Arsensha 2 - Terima Kasih Arvin

102K 5.4K 72
                                    

Ternyata benar kata orang, kalau banyak berpikir akan membuat tenaga kita habis. Dan aku pun begitu, mana bisa aku mneyelesaikan soal-soal tes tadi, mungkin ada beberapa soal yang kukerjakan secara asal.

Ah, sudahlah, jangan memikirkannya lagi. Lebih baik aku segera ke parkiran, aku nggak mau Arvin menunggu lama. Kulihat ia masih setia menungguku di depan mobilnya, dari tadi banyak sekali wajah perempuan yang menggodanya. Sementara Arvin sama sekali tidak menggubrisnya. Noh, rasakan.

"Yang, kamu kok lama sih?" keluh Arvin.

"Ini juga udah cepat. Kamu nggak tau sih, soalnya susah banget. Aku pusing banget nih," kataku langsung menuju kursi depan.

Sementara Arvin segera membukakan pintu mobil untukku. "Makanya kamu gak usah kuliah aja, aku bisa kok biayain kamu hidup kalau kita nikah," katanya spontan. Tuh kan mulai lagi sifatnya yang penyuruh itu. Udah berapa kali aku bilang kalau aku mau kuliah, walaupun mungkin aku akan menjadi ibu rumah tangga, tapi aku ingin merasakan mengenyam pendidikan yang tinggi.

"Itu maunya kamu aja. Kalau kamu mau gitu, cari aja cewek lain. Gampang, kan?"

Aku kesal dengannya, aku sudah berapa kali menjelaskannya, tapi dia tidak mau mengerti juga. Masa iya aku harus nurutin dia? Nikah aja belum, udah nyuruh berhenti kuliah.

"Kok marah, Yang?"

"Pake nanya lagi. Aku capek, kalau kamu mau berdebat, kamu debat aja sama ban mobil kamu," kataku sambil membuang muka.

"Ban mobil mana bisa ngomong, itu mustahil, Yang. Kamu lucu, deh," katanya sambil mencubit pipiku. Itu sih udah menjadi hobinya, dia gak ngerasain kali ya sakitnya gimana, emang enak apa dicubit gitu.

"Sakit tau, Arv. Kalau kamu udah tahu itu mustahil, berarti nyuruh aku nggak kuliah juga sama aja mustahilnya," kataku memberi perumpamaan. Ia hanya dia dan mulai fokus menyetir mobil. Mungkin dia tau kalau perasaanku sudah tidak enak sama dia.

Bayangin aja, aku baru aja selesai tes, waktunya cuma dikit, dan soalnya juga susah minta digeprek. Duh. Aku curhat sama dia tujuannya biar bisa berbagi, eh malah dia bilang gitu.
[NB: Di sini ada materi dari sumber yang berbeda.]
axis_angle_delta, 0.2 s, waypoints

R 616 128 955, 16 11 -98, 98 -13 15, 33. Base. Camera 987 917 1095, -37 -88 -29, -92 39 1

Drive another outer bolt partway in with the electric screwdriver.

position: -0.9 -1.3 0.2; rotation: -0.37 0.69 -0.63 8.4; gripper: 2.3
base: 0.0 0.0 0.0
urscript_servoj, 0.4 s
Pakai nyuruh nggak kuliah, malah bikin emosi lagi.

"Kita makan, ya, Yang?" ajaknya. Aku sudah tidak lapar lagi. Aku hanya diam, terserah deh dia mau ngapain. Mau jungkir balik sambil salto atau lompat tali juga aku gak peduli. Aku udahh terlalu kesal dengannya.
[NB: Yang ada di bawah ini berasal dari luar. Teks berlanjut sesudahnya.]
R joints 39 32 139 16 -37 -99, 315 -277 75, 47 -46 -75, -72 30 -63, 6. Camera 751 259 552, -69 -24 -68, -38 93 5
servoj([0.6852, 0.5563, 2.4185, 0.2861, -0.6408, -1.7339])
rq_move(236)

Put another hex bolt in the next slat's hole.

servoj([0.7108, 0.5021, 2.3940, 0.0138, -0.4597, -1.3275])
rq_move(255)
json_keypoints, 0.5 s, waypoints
"Kok diam sih, Yang?" katanya, mungkin karena aku tidak menjawab ajakannya. Buat apa sih dijawab, toh juga percuma.

"Emang aku ada pilihan? Kamu kan egois," kataku. Dia tampak kesal dengan perkataanku, dia gak nyadar selama ini sifatnya seperti apa.
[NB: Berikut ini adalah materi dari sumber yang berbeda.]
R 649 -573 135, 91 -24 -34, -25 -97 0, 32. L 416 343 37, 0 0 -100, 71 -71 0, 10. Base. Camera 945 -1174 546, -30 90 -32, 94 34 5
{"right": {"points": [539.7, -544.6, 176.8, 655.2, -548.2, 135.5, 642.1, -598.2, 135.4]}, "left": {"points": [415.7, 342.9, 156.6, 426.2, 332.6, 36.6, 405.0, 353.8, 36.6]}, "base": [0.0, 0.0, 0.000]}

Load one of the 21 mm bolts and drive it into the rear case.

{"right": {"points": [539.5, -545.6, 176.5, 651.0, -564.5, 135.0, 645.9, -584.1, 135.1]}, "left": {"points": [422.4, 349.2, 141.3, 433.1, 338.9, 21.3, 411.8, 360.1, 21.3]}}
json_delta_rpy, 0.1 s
"Shensa," panggilnya. Nah ini gawat, kalau dia udah manggil aku pake nama aja, berarti dia lagi marah. Tapi kenapa dia yang marah, yang aku bilang tadi benar, kan? Harusnya aku yang mara sama dia. Dasar aneh.

Aku hanya diam begitu ditegur sama Arvin. Aku bisa apa? Aku gak mau nanti dia ngadu sama bunda atau tante Audy. Aku hanya mengikuti kemana dia mengajakku, paling dia membawaku ke restoran seperti biasa, mungkin aku tidur aja deh, daripada berdebat sama dia.

"Sudah sampai."

Eh? Kok cepat.

Tapi mataku masih berat, ngantuk banget, masih pengen istirahat. Kalau langsung pulang, Arvin bakalan marah gak ya?

"Arv, aku capek. Makannya dibungkus aja ya? Makan di rumah," kataku sambil mengucek mataku. Pasti tampangku sekarang kucel gak karuan. Malu banget harus makan di restoran tapi tampang kayak orang belum mandi gitu.

"Kamu mau turun sendiri atau aku gendong? Aku gak ada masalah buat ngelakuin itu," ancamnya padaku. Nah, kan. Kekanakan sekali. Emang salah ya kalau aku minta dia buat bungkus. Kan tujuannya sama? Sama-sama bikin kenyang.